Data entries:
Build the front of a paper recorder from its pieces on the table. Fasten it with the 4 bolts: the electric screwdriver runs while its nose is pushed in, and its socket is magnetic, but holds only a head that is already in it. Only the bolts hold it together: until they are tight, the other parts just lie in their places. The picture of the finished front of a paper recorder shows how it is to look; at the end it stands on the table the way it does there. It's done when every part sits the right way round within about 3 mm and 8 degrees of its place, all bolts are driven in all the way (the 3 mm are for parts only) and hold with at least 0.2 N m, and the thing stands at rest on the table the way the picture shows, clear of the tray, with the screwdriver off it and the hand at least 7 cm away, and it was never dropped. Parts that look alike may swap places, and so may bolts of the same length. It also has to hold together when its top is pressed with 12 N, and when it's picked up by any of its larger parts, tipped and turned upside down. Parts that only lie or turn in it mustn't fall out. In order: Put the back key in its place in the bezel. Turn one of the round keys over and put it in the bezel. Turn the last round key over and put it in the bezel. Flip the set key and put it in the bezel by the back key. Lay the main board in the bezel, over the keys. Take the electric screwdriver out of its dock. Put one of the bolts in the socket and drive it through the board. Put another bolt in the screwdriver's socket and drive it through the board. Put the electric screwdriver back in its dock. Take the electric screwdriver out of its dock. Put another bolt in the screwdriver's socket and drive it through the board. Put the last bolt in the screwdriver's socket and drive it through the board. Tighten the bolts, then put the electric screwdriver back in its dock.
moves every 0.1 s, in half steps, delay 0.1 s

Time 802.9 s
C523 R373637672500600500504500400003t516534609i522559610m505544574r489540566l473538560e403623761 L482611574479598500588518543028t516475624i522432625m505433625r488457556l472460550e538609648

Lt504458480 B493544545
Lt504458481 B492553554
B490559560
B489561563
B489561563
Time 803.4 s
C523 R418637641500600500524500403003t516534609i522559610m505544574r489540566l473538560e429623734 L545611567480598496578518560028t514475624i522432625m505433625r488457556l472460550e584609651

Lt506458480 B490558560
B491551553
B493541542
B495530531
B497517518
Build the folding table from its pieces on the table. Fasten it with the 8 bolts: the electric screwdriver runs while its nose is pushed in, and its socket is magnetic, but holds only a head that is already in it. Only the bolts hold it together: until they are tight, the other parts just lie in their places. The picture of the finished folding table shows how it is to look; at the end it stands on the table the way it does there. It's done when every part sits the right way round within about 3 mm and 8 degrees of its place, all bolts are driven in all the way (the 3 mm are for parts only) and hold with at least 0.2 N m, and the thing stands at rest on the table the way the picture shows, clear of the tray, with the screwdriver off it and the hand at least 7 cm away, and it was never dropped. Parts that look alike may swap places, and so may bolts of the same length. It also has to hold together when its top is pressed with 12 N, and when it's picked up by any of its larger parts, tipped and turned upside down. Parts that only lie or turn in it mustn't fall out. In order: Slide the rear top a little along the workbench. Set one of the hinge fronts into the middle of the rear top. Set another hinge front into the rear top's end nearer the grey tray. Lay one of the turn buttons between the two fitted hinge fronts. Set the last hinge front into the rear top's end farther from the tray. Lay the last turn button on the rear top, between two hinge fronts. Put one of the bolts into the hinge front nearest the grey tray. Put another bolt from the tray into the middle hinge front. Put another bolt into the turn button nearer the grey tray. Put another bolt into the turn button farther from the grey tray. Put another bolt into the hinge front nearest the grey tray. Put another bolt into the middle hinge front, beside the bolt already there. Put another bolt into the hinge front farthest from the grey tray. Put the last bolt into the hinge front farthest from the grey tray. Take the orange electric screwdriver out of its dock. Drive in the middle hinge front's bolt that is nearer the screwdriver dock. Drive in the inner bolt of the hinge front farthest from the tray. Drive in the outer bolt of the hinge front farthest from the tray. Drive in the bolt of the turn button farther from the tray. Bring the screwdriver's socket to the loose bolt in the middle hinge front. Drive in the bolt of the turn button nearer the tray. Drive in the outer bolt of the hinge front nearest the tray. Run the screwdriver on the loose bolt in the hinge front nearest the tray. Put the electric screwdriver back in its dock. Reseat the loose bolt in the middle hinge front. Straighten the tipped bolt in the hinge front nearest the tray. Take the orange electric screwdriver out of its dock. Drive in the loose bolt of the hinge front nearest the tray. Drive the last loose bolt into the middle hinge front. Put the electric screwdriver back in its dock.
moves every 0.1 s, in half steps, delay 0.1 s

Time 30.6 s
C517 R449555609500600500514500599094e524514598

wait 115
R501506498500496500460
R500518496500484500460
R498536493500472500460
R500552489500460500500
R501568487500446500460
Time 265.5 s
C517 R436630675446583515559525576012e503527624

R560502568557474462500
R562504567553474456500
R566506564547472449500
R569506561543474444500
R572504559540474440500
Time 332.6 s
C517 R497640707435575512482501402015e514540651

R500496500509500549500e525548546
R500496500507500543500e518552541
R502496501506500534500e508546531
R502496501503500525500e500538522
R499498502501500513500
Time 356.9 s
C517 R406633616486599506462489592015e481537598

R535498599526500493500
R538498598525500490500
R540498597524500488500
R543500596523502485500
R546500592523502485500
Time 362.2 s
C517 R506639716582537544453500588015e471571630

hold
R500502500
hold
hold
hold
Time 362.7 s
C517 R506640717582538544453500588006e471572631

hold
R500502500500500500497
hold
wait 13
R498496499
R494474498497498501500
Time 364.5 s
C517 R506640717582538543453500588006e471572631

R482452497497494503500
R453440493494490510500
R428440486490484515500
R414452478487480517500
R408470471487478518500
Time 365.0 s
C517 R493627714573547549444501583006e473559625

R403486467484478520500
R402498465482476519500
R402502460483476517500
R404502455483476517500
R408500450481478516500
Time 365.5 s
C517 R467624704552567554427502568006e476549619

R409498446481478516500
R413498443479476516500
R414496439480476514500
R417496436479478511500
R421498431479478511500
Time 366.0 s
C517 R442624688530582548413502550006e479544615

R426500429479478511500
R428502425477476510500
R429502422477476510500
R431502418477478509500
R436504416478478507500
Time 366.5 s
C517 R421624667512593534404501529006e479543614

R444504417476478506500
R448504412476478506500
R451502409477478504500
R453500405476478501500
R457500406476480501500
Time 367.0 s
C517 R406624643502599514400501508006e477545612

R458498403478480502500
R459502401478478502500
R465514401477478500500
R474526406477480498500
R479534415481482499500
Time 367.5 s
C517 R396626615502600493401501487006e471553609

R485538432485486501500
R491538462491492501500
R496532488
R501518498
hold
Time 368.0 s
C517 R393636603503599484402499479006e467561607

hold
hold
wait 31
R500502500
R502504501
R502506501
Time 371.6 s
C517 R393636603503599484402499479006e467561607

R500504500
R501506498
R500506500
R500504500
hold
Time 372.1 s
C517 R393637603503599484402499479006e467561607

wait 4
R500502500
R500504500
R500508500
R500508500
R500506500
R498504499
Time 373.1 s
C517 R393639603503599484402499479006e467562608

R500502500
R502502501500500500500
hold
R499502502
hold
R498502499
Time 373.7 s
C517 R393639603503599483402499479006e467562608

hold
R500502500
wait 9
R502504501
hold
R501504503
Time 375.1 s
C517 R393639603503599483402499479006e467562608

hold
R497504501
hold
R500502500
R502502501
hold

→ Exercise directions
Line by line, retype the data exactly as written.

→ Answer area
Build the front of a paper recorder from its pieces on the table. Fasten it with the 4 bolts: the electric screwdriver runs while its nose is pushed in, and its socket is magnetic, but holds only a head that is already in it. Only the bolts hold it together: until they are tight, the other parts just lie in their places. The picture of the finished front of a paper recorder shows how it is to look; at the end it stands on the table the way it does there. It's done when every part sits the right way round within about 3 mm and 8 degrees of its place, all bolts are driven in all the way (the 3 mm are for parts only) and hold with at least 0.2 N m, and the thing stands at rest on the table the way the picture shows, clear of the tray, with the screwdriver off it and the hand at least 7 cm away, and it was never dropped. Parts that look alike may swap places, and so may bolts of the same length. It also has to hold together when its top is pressed with 12 N, and when it's picked up by any of its larger parts, tipped and turned upside down. Parts that only lie or turn in it mustn't fall out. In order: Put the back key in its place in the bezel. Turn one of the round keys over and put it in the bezel. Turn the last round key over and put it in the bezel. Flip the set key and put it in the bezel by the back key. Lay the main board in the bezel, over the keys. Take the electric screwdriver out of its dock. Put one of the bolts in the socket and drive it through the board. Put another bolt in the screwdriver's socket and drive it through the board. Put the electric screwdriver back in its dock. Take the electric screwdriver out of its dock. Put another bolt in the screwdriver's socket and drive it through the board. Put the last bolt in the screwdriver's socket and drive it through the board. Tighten the bolts, then put the electric screwdriver back in its dock.
moves every 0.1 s, in half steps, delay 0.1 s

Time 802.9 s
C523 R373637672500600500504500400003t516534609i522559610m505544574r489540566l473538560e403623761 L482611574479598500588518543028t516475624i522432625m505433625r488457556l472460550e538609648

Lt504458480 B493544545
Lt504458481 B492553554
B490559560
B489561563
B489561563
Time 803.4 s
C523 R418637641500600500524500403003t516534609i522559610m505544574r489540566l473538560e429623734 L545611567480598496578518560028t514475624i522432625m505433625r488457556l472460550e584609651

Lt506458480 B490558560
B491551553
B493541542
B495530531
B497517518
Build the folding table from its pieces on the table. Fasten it with the 8 bolts: the electric screwdriver runs while its nose is pushed in, and its socket is magnetic, but holds only a head that is already in it. Only the bolts hold it together: until they are tight, the other parts just lie in their places. The picture of the finished folding table shows how it is to look; at the end it stands on the table the way it does there. It's done when every part sits the right way round within about 3 mm and 8 degrees of its place, all bolts are driven in all the way (the 3 mm are for parts only) and hold with at least 0.2 N m, and the thing stands at rest on the table the way the picture shows, clear of the tray, with the screwdriver off it and the hand at least 7 cm away, and it was never dropped. Parts that look alike may swap places, and so may bolts of the same length. It also has to hold together when its top is pressed with 12 N, and when it's picked up by any of its larger parts, tipped and turned upside down. Parts that only lie or turn in it mustn't fall out. In order: Slide the rear top a little along the workbench. Set one of the hinge fronts into the middle of the rear top. Set another hinge front into the rear top's end nearer the grey tray. Lay one of the turn buttons between the two fitted hinge fronts. Set the last hinge front into the rear top's end farther from the tray. Lay the last turn button on the rear top, between two hinge fronts. Put one of the bolts into the hinge front nearest the grey tray. Put another bolt from the tray into the middle hinge front. Put another bolt into the turn button nearer the grey tray. Put another bolt into the turn button farther from the grey tray. Put another bolt into the hinge front nearest the grey tray. Put another bolt into the middle hinge front, beside the bolt already there. Put another bolt into the hinge front farthest from the grey tray. Put the last bolt into the hinge front farthest from the grey tray. Take the orange electric screwdriver out of its dock. Drive in the middle hinge front's bolt that is nearer the screwdriver dock. Drive in the inner bolt of the hinge front farthest from the tray. Drive in the outer bolt of the hinge front farthest from the tray. Drive in the bolt of the turn button farther from the tray. Bring the screwdriver's socket to the loose bolt in the middle hinge front. Drive in the bolt of the turn button nearer the tray. Drive in the outer bolt of the hinge front nearest the tray. Run the screwdriver on the loose bolt in the hinge front nearest the tray. Put the electric screwdriver back in its dock. Reseat the loose bolt in the middle hinge front. Straighten the tipped bolt in the hinge front nearest the tray. Take the orange electric screwdriver out of its dock. Drive in the loose bolt of the hinge front nearest the tray. Drive the last loose bolt into the middle hinge front. Put the electric screwdriver back in its dock.
moves every 0.1 s, in half steps, delay 0.1 s

Time 30.6 s
C517 R449555609500600500514500599094e524514598

wait 115
R501506498500496500460
R500518496500484500460
R498536493500472500460
R500552489500460500500
R501568487500446500460
Time 265.5 s
C517 R436630675446583515559525576012e503527624

R560502568557474462500
R562504567553474456500
R566506564547472449500
R569506561543474444500
R572504559540474440500
Time 332.6 s
C517 R497640707435575512482501402015e514540651

R500496500509500549500e525548546
R500496500507500543500e518552541
R502496501506500534500e508546531
R502496501503500525500e500538522
R499498502501500513500
Time 356.9 s
C517 R406633616486599506462489592015e481537598

R535498599526500493500
R538498598525500490500
R540498597524500488500
R543500596523502485500
R546500592523502485500
Time 362.2 s
C517 R506639716582537544453500588015e471571630

hold
R500502500
hold
hold
hold
Time 362.7 s
C517 R506640717582538544453500588006e471572631

hold
R500502500500500500497
hold
wait 13
R498496499
R494474498497498501500
Time 364.5 s
C517 R506640717582538543453500588006e471572631

R482452497497494503500
R453440493494490510500
R428440486490484515500
R414452478487480517500
R408470471487478518500
Time 365.0 s
C517 R493627714573547549444501583006e473559625

R403486467484478520500
R402498465482476519500
R402502460483476517500
R404502455483476517500
R408500450481478516500
Time 365.5 s
C517 R467624704552567554427502568006e476549619

R409498446481478516500
R413498443479476516500
R414496439480476514500
R417496436479478511500
R421498431479478511500
Time 366.0 s
C517 R442624688530582548413502550006e479544615

R426500429479478511500
R428502425477476510500
R429502422477476510500
R431502418477478509500
R436504416478478507500
Time 366.5 s
C517 R421624667512593534404501529006e479543614

R444504417476478506500
R448504412476478506500
R451502409477478504500
R453500405476478501500
R457500406476480501500
Time 367.0 s
C517 R406624643502599514400501508006e477545612

R458498403478480502500
R459502401478478502500
R465514401477478500500
R474526406477480498500
R479534415481482499500
Time 367.5 s
C517 R396626615502600493401501487006e471553609

R485538432485486501500
R491538462491492501500
R496532488
R501518498
hold
Time 368.0 s
C517 R393636603503599484402499479006e467561607

hold
hold
wait 31
R500502500
R502504501
R502506501
Time 371.6 s
C517 R393636603503599484402499479006e467561607

R500504500
R501506498
R500506500
R500504500
hold
Time 372.1 s
C517 R393637603503599484402499479006e467561607

wait 4
R500502500
R500504500
R500508500
R500508500
R500506500
R498504499
Time 373.1 s
C517 R393639603503599484402499479006e467562608

R500502500
R502502501500500500500
hold
R499502502
hold
R498502499
Time 373.7 s
C517 R393639603503599483402499479006e467562608

hold
R500502500
wait 9
R502504501
hold
R501504503
Time 375.1 s
C517 R393639603503599483402499479006e467562608

hold
R497504501
hold
R500502500
R502502501
hold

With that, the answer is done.